Um modo de existência de pessoas e coisas que não pode ser explicado por sua
natureza física, remete ao campo do simbólico. Marx, contudo, reservou a qualidade
simbólica somente para a forma-mercadoria dos objetos (fetichismo), presumindo que os
valores de uso atendem às necessidades humanas; e abandonando, segundo Sahlins, as
relações de significado homem-objeto, essenciais para uma compreensão da produção em
suas formas históricas: o valor de uso não é menos simbólico ou arbitrário que o valor-
mercadoria, pois a utilidade não se refere à essência do objeto, mas constitui uma
significância de suas qualidades objetivas. Considerando a produção como momento
funcional de uma estrutura cultural, Sahlins encontra importantes exemplos de simbolismo no
estilo de alimentação (carnes e seus tabus) e vestuário de seu próprio país, exercitando uma
análise estrutural que o leva a sugerir o citado totemismo moderno. No que diz respeito ao
vestuário, o autor questiona se os operadores merco-produtivos e os totêmicos, relacionados à
categorização social, não teriam uma base comum no código cultural de características
2
naturais como, por exemplo, forma, linha e cor; “pensée bourgeoise”, cujo desenvolvimento
consistiria na capacidade de duplicar e combinar à vontade tais características no âmbito da
própria sociedade. 
Materialização de um sistema simbólico, substancialização de uma lógica cultural, a
produção capitalista seria, assim, uma expansão exponencial desse pensamento; troca e
consumo constituindo os meios para sua comunicação. Sahlins ressalta que os objetos
manufaturados, cuja manipulação permite a variação de muitas diferenças ao mesmo tempo –
cada qual com significância própria –, podem servir de meio, melhor que as espécies naturais,
para esse vasto sistema de pensamento. Comparando o totemismo burguês com suas
variedades selvagens, o autor conclui que este é potencialmente mais complexo, “não por se
haver libertado de uma base natural-material, mas precisamente pelo fato de a natureza ter
sido domesticada” (SAHLINS, 2004, p.192); acrescentando ainda que a racionalidade do
mercado não contradiz este totemismo, ao contrário, 
ele é promovido justamente na medida em que valor de troca e de consumo
dependem de decisões de “utilidade”. Tais decisões giram em torno da significância
social de contrastes concretos entre os produtos.
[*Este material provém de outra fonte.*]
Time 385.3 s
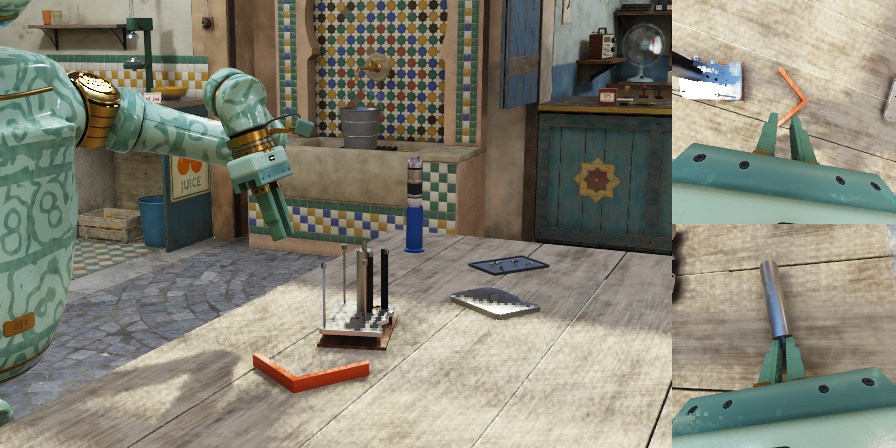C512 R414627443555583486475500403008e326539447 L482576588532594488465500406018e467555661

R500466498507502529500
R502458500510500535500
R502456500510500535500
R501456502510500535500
É por suas diferenças de sentido em
relação a outros produtos que os objetos se tornam trocáveis: com isso convertem-se
em valores de uso para algumas pessoas, as quais são correspondentemente
diferenciadas de outros sujeitos (SAHLINS, 2004, p. 191).
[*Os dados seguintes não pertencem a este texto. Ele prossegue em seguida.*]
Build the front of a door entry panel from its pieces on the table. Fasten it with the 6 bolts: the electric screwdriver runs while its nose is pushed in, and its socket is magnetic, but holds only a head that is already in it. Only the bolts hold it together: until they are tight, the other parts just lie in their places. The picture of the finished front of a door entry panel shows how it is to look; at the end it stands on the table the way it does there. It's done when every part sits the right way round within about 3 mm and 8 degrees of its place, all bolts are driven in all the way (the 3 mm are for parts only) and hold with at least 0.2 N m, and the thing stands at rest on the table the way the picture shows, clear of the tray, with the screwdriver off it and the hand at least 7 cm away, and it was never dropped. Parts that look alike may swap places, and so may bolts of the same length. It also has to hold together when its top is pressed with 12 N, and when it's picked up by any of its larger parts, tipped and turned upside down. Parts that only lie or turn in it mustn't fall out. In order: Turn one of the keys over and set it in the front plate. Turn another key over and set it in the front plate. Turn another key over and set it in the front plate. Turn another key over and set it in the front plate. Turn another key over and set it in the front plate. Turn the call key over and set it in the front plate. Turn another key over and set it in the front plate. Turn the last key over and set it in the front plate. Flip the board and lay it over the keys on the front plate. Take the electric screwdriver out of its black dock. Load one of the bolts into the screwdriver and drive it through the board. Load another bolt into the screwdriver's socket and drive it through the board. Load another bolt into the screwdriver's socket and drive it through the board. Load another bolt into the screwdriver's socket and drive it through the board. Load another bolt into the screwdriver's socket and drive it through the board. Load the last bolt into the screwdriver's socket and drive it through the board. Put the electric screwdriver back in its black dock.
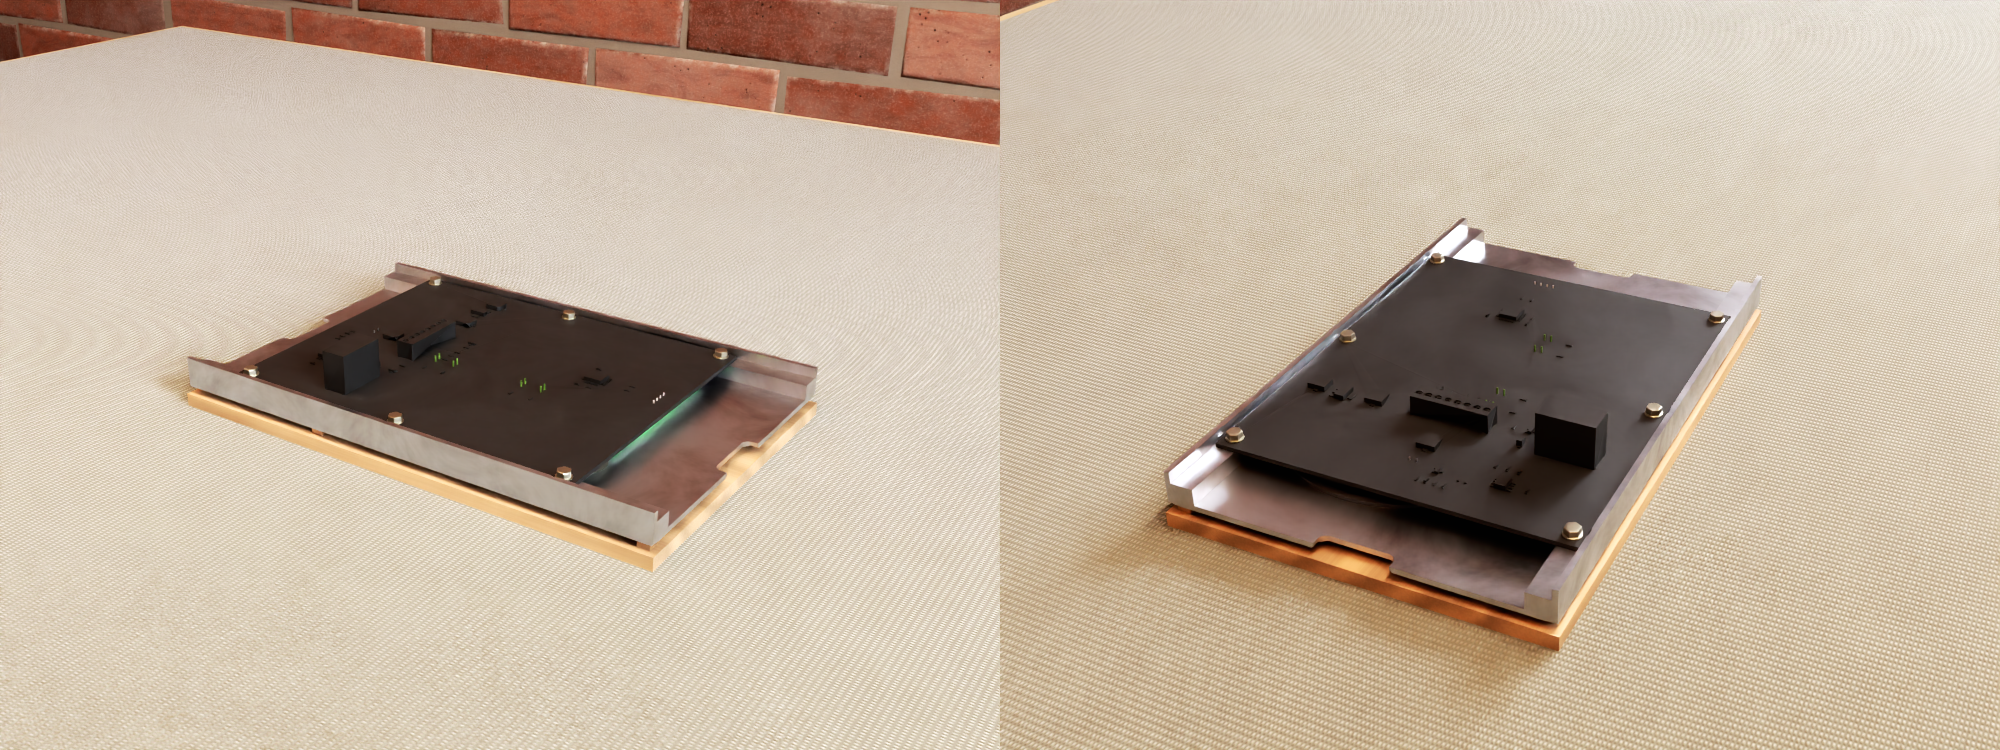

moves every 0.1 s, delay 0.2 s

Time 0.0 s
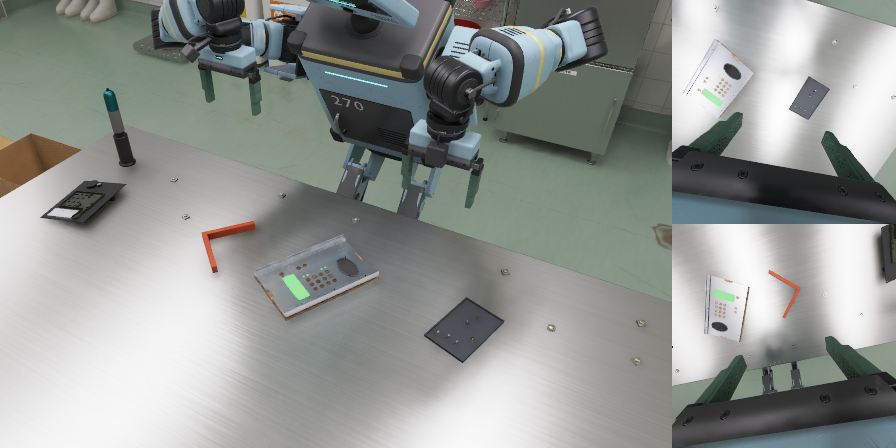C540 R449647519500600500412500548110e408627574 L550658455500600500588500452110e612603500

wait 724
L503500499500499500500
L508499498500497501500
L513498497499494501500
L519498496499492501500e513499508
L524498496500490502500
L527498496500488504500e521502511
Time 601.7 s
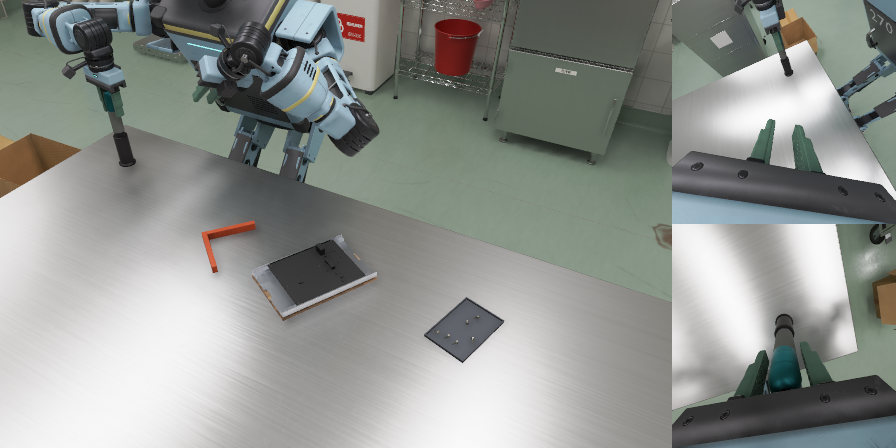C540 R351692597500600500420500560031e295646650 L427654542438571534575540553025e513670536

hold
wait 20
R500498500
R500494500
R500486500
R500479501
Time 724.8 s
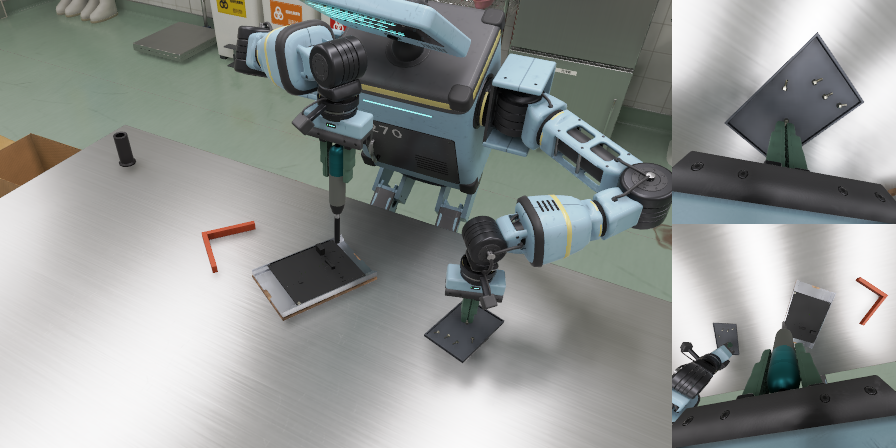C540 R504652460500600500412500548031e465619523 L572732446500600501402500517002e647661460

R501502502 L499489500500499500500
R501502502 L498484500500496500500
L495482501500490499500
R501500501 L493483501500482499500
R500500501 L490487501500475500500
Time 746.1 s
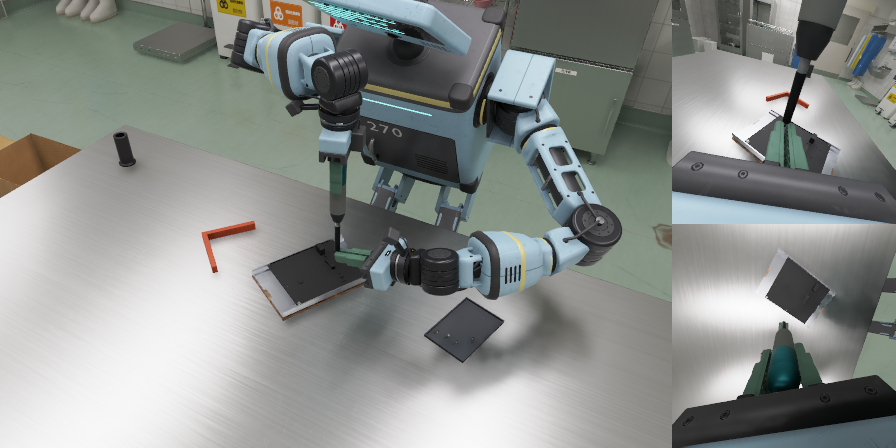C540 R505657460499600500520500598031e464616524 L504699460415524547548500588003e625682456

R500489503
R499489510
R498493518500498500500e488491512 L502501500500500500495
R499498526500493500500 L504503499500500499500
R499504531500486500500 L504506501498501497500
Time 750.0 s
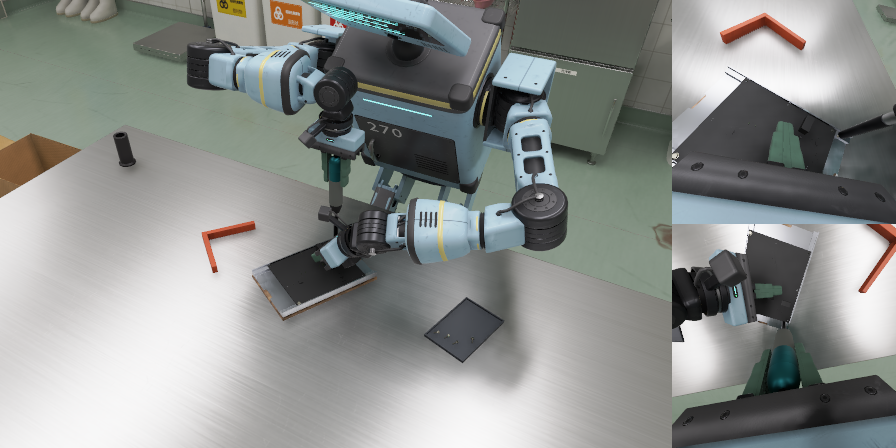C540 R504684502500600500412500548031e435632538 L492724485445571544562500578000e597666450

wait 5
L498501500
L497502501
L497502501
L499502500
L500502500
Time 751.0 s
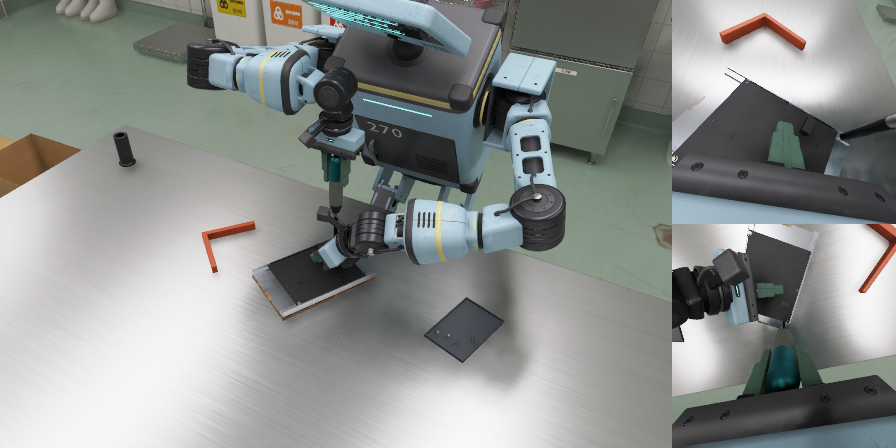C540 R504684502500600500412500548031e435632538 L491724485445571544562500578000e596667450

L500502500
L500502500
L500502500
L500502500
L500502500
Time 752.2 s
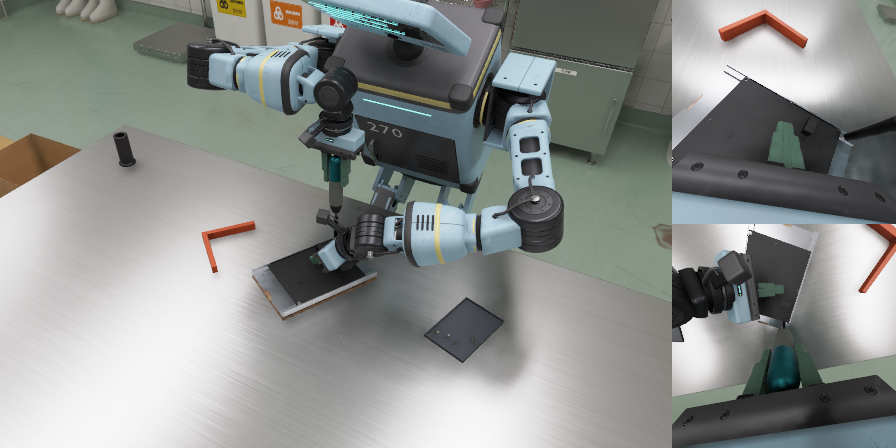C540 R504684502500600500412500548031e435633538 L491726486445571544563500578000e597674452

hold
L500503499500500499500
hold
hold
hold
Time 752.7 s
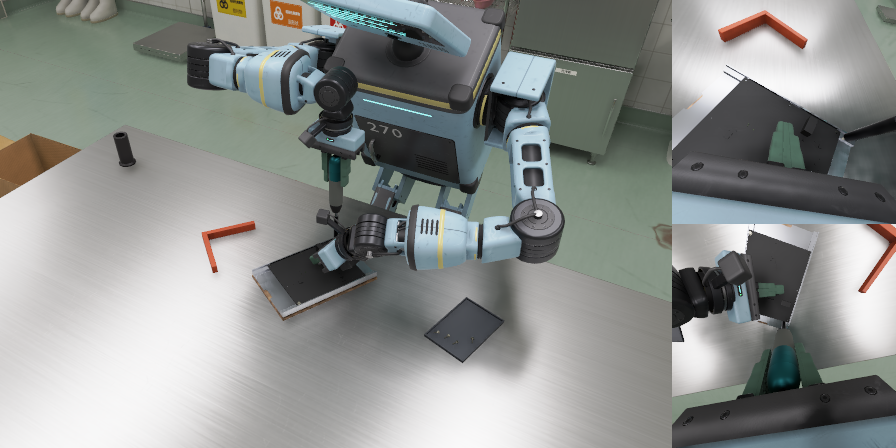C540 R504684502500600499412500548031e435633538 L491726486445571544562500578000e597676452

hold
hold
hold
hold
Em suma, para Sahlins, o capitalismo não seria racionalidade pura, mas uma ordem
cultural que também se realiza como ordem de bens. Para o autor, a produção funciona de
acordo com uma lógica significativa do concreto – distinta da racionalidade convencional –,
desenvolvendo sinais apropriados para a distinção de categorias sociais. A “relação entre
essas lógicas é que alógica simbólica define e classifica as alternativas cuja ‘escolha’ a
racionalidade, esquecida de sua própria base cultural, gosta de considerar que ela própria
constitui” (SAHLINS, 2004, p. 212). Trata-se de uma visão relevante, que mantém um
diálogo com a obra de Marx, embora agregue fatores não considerados por ele. 
Referência
SAHLINS, Marshall. La pensée bourgeoise: a sociedade ocidental como cultura. In: Cultura
na prática (cap. 5). Trad. Vera Ribeiro. Rio de Janeiro: Editora UFRJ, 2004.